W Warszawie udręk jest wiele. Największe dla mieszkańców, to pogorszenie warunków bytowania przez drastyczne podwyżki (czynsze, żłobki, przedszkola, bilety, woda, ścieki, en. el. gaz, podatek od nieruchomości i za wieczyste użytkowanie).
Udręka komunikacyjna dotyczy natomiast nie tylko mieszkańców ale i przyjezdnych. Tych, którzy muszą przyjechać do Warszawy, lub przez Warszawę przejechać tranzytem. Klną więc ludzie w tramwajach, autobusach, samochodach osobowych i dostawczych stojąc w korkach nie tylko podczas szczytu komunikacyjnego. Oprócz braku obwodnic brak jest skrzyżowań dwupoziomowych lub rond, w miejscach tradycyjnie uważanych od wielu lat za trudne komunikacyjnie. Brak jest też synchronizacji świateł na wielu gł. kierunkach ruchu, tzw. zielonej fali. Obietnice wyborcze budowy mostów i modernizacji tras wylotowych okazały się fikcją.
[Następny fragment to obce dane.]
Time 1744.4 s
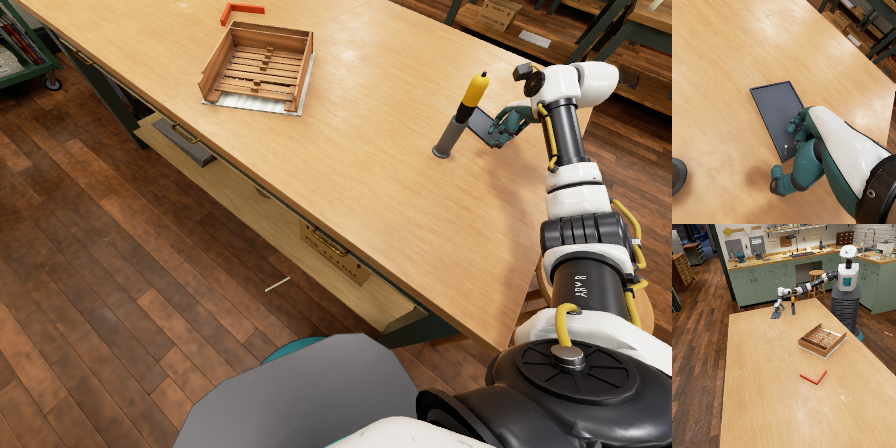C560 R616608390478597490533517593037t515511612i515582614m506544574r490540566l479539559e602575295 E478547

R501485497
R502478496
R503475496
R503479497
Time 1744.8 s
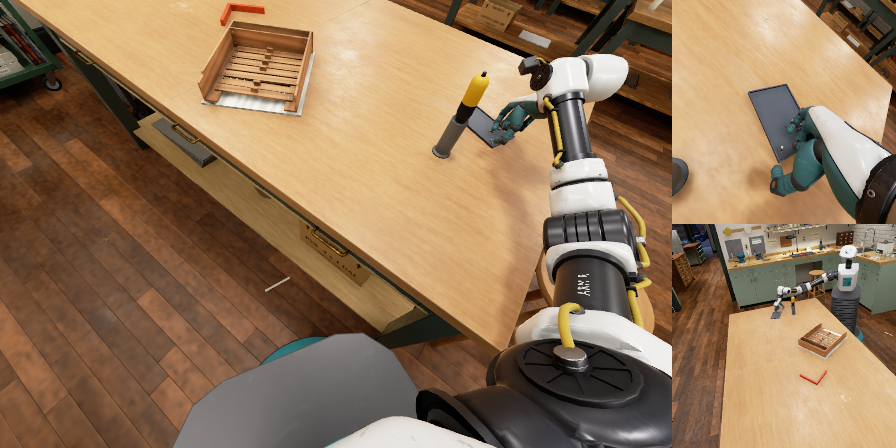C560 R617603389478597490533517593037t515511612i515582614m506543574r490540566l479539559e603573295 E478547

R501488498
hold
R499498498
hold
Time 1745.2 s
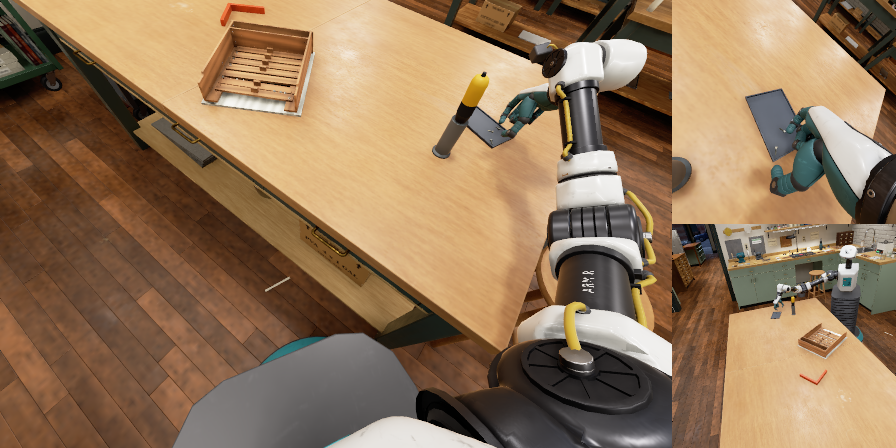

Stolica Polski odstaje pod względem komunikacyjnym od wszystkich stolic europejskich. Tak się dzieje gdy gł. decydent, Prezydent Warszawy nie kieruje się ważnymi priorytetami, tylko wydaje szkodliwe decyzje. Przykładem jest tu dotowanie kwotą 500 mil. zł. stadionu Legii leżącego w pobliżu stadionu narodowego. Przekręty i niegospodaenośc dot. tego stadionu to oddzielny temat.